The Washington Supreme Court interpreted the state’s anti-discrimination to prohibit religious organizations from discriminating in the hiring of “co-religionists.” Do anti-discrimination laws, particularly those prohibiting discrimination on the basis of gender identity or sexual orientation, prohibit the free exercise of religion even when they apply only to an organization’s non-religious staffers (i.e., co-religionists)? Two organizations have bought suit seeking to vindicate their right to discriminate in hiring co-religionists. The U.S. Supreme Court will eventually settle that question.
In Utah, the Supreme Court ruled that a sports research and testing organization was not sufficiently charitable because in addition to scientific research and performing free drug testing for nonprofits and government agencies, the organization derived a very substantial profit from “market rate” drug testing services provided to professional sports leagues. The Utah Supremes Court held that profit-generating activities could not possibly be charitable. The implication is that charity requires free or below costs transfers.
And then last week, the Supreme Court of Idaho pitched in with what seems a sensible result. It’s opinion discussed health care as a charitable purpose, commerciality, and unrelated business. The case arose out of unfair business competition concerns because the petitioner, a nonprofit hospital, served all comers on an ability to pay basis, providing free or discounted care to some and charging normal rates to insured patients and others with sufficient income. The local property assessor asserted that by charging normal rates to those able to pay, the nonprofit hospital operated a business that competed unfairly with for-profit hospitals. Thus, the property tax assessor concluded that the percentage of the hospital’s property equal to the percentage of its revenues derived from the business should be taxed. The sole basis for exempting only 65% of the hospital’s property was that 35% of the hospital’s activities where provided to patients paying full price. That an activity generates profit, the Idaho Supremes said, does not by itself render an activity non-charitable. That is pretty much exactly opposite of what the Utah Supremes said. The Idaho Supremes discussed what “exclusively operated” means as that phrase relates to an organization’s profit-generating activities and ultimately ordered that the nonprofit hospital be 100% tax exempt.
On the federal level, nonprofit does not mean “no profit.” It means nobody is getting a profit.

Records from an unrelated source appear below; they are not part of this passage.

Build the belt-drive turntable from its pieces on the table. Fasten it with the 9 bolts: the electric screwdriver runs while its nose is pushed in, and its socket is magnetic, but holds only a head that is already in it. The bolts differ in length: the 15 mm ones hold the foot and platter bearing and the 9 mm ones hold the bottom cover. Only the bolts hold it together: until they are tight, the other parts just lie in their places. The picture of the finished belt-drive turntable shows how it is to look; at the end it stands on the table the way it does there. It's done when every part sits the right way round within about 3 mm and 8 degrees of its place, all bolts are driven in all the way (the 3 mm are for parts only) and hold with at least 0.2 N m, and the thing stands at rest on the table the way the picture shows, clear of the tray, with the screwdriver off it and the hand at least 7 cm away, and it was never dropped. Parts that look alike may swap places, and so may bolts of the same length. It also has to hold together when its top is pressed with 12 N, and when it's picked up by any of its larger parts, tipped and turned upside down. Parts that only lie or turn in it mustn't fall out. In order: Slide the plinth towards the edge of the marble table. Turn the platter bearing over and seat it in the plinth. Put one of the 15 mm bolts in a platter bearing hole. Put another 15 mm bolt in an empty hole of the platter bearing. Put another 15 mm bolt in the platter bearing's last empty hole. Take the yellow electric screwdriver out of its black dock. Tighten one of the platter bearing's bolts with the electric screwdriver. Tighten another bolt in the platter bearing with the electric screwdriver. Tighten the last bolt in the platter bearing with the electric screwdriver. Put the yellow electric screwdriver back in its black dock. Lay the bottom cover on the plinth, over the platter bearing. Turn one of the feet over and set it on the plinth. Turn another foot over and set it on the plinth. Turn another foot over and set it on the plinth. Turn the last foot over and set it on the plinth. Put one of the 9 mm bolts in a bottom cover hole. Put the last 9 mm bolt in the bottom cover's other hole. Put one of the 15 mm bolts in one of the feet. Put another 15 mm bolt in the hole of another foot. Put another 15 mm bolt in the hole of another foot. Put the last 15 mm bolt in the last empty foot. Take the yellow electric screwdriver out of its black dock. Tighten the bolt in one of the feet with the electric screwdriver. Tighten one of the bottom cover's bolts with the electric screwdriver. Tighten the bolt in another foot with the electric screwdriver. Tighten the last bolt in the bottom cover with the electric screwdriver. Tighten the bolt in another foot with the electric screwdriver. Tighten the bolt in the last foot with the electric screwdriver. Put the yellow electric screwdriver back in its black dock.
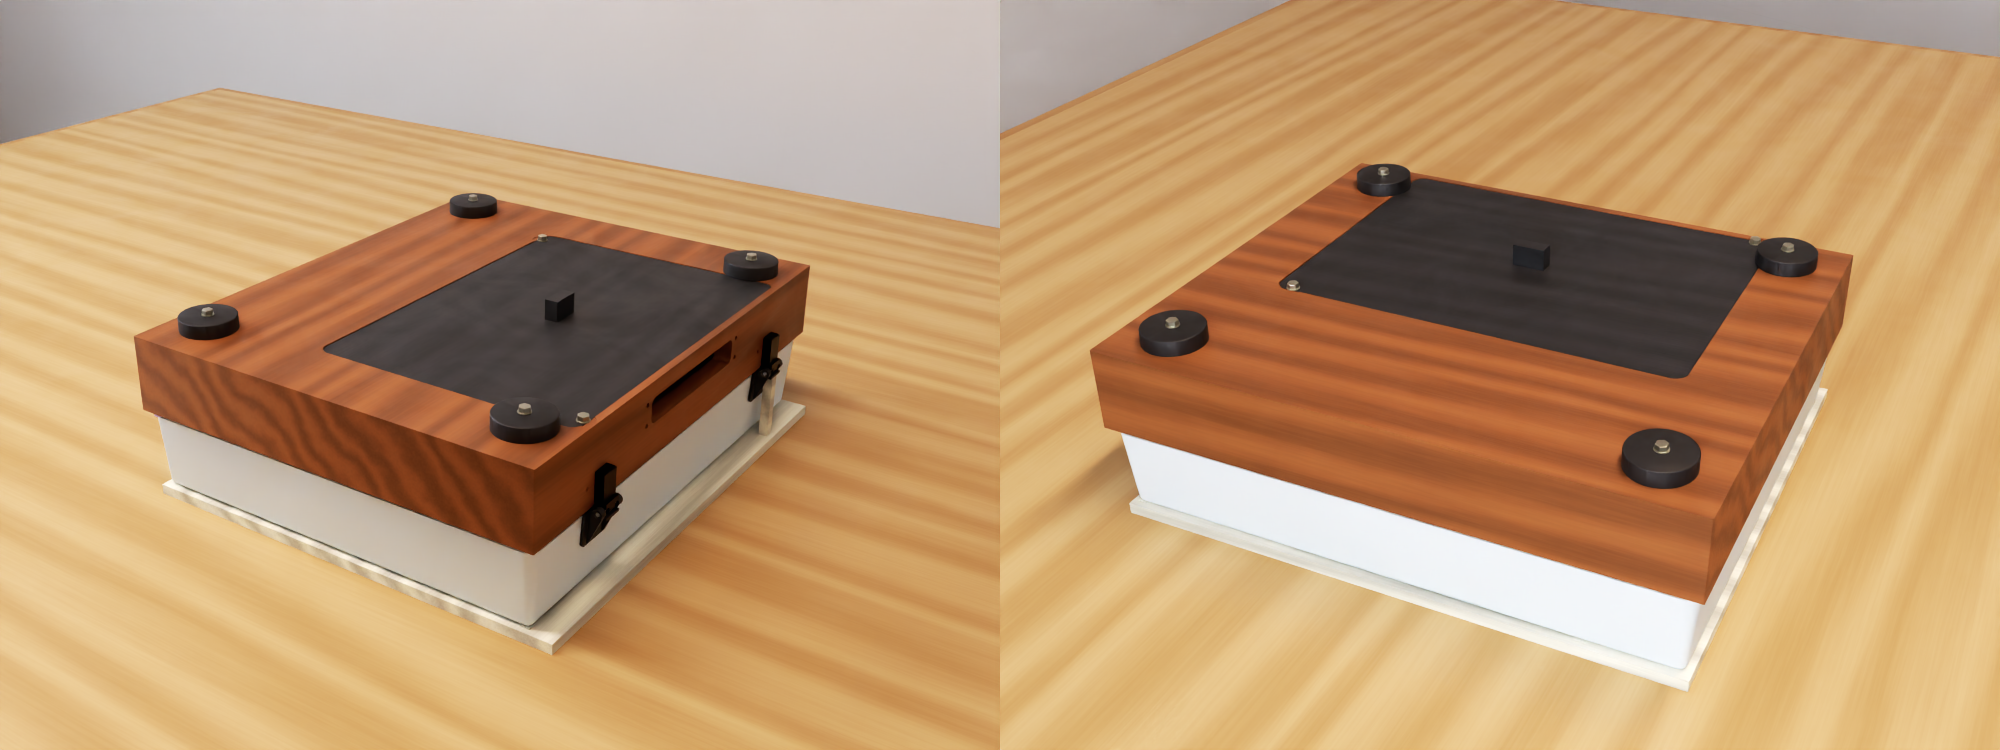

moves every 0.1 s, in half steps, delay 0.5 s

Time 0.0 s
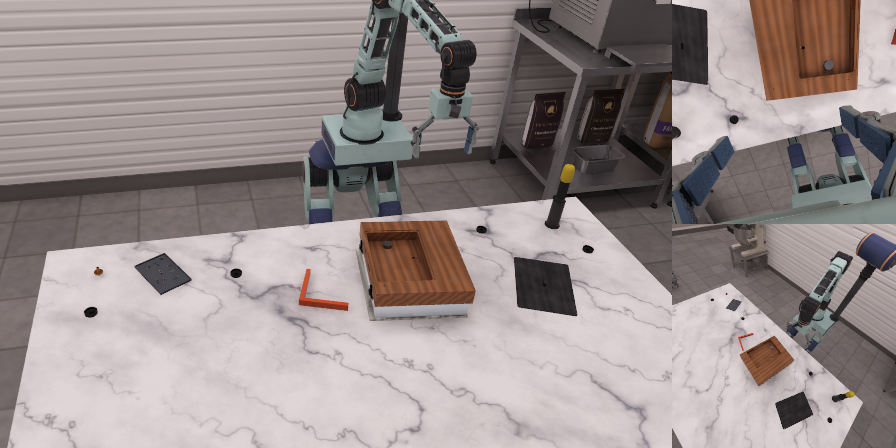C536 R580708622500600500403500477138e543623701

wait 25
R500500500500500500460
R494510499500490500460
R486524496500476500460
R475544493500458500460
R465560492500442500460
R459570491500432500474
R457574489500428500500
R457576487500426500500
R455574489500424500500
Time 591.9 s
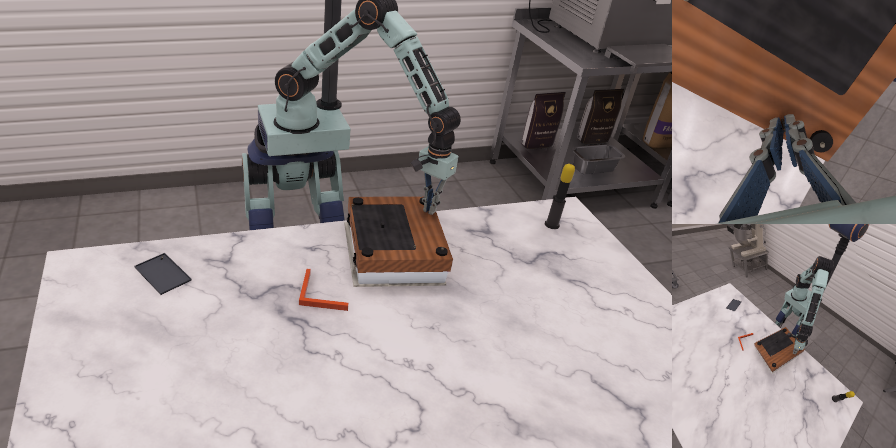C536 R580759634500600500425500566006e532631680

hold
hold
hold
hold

Nonprofit hospitals do not lose a percentage of federal income tax exemption equal to the percentage of paying patients unless business activity is unrelated to its charitable purpose. But not everybody agrees that’s as it should be so the Utah approach may not be an entirely illegitimate one. Some experts think all business activity, related or not, should be taxed. To do otherwise opens the door to calling all sorts of activities “tax exempt” even when those activities are indistinguishable from for-profit activities. The Idaho Supreme Court reversed, nevertheless, and in doing so concluded that health care is inherently charitable as long as it is dispensed on an ability to pay basis and even if some patients are required to pay market rates. Profit generation, by itself, does not preclude tax exemption.